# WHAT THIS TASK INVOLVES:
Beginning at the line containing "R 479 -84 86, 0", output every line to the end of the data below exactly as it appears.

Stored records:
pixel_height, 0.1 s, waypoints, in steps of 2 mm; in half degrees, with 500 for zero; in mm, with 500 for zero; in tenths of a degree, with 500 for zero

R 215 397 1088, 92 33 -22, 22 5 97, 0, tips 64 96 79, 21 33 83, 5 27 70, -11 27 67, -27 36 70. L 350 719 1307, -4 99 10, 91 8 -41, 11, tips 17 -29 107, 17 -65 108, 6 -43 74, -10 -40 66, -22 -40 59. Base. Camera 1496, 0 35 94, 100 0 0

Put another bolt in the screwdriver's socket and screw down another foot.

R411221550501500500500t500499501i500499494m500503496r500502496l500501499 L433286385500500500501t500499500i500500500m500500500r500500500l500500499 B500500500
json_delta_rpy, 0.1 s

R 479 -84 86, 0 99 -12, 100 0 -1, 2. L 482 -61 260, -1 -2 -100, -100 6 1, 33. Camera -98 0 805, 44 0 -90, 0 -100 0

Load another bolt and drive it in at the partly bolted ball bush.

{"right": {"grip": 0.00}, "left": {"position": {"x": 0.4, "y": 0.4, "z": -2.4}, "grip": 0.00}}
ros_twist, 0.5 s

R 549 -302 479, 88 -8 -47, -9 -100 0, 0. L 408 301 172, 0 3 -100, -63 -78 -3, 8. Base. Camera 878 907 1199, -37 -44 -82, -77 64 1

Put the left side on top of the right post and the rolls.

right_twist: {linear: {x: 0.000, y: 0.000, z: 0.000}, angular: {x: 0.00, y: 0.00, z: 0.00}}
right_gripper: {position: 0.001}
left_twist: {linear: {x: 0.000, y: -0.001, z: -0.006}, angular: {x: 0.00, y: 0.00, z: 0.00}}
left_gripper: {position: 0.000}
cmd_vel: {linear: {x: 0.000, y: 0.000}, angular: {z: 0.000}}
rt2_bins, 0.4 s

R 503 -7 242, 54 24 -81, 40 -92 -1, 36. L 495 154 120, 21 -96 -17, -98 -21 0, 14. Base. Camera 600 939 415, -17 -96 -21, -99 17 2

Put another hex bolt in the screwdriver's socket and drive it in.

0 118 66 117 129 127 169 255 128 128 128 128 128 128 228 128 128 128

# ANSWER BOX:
R 479 -84 86, 0 99 -12, 100 0 -1, 2. L 482 -61 260, -1 -2 -100, -100 6 1, 33. Camera -98 0 805, 44 0 -90, 0 -100 0

Load another bolt and drive it in at the partly bolted ball bush.

{"right": {"grip": 0.00}, "left": {"position": {"x": 0.4, "y": 0.4, "z": -2.4}, "grip": 0.00}}
ros_twist, 0.5 s

R 549 -302 479, 88 -8 -47, -9 -100 0, 0. L 408 301 172, 0 3 -100, -63 -78 -3, 8. Base. Camera 878 907 1199, -37 -44 -82, -77 64 1

Put the left side on top of the right post and the rolls.

right_twist: {linear: {x: 0.000, y: 0.000, z: 0.000}, angular: {x: 0.00, y: 0.00, z: 0.00}}
right_gripper: {position: 0.001}
left_twist: {linear: {x: 0.000, y: -0.001, z: -0.006}, angular: {x: 0.00, y: 0.00, z: 0.00}}
left_gripper: {position: 0.000}
cmd_vel: {linear: {x: 0.000, y: 0.000}, angular: {z: 0.000}}
rt2_bins, 0.4 s

R 503 -7 242, 54 24 -81, 40 -92 -1, 36. L 495 154 120, 21 -96 -17, -98 -21 0, 14. Base. Camera 600 939 415, -17 -96 -21, -99 17 2

Put another hex bolt in the screwdriver's socket and drive it in.

0 118 66 117 129 127 169 255 128 128 128 128 128 128 228 128 128 128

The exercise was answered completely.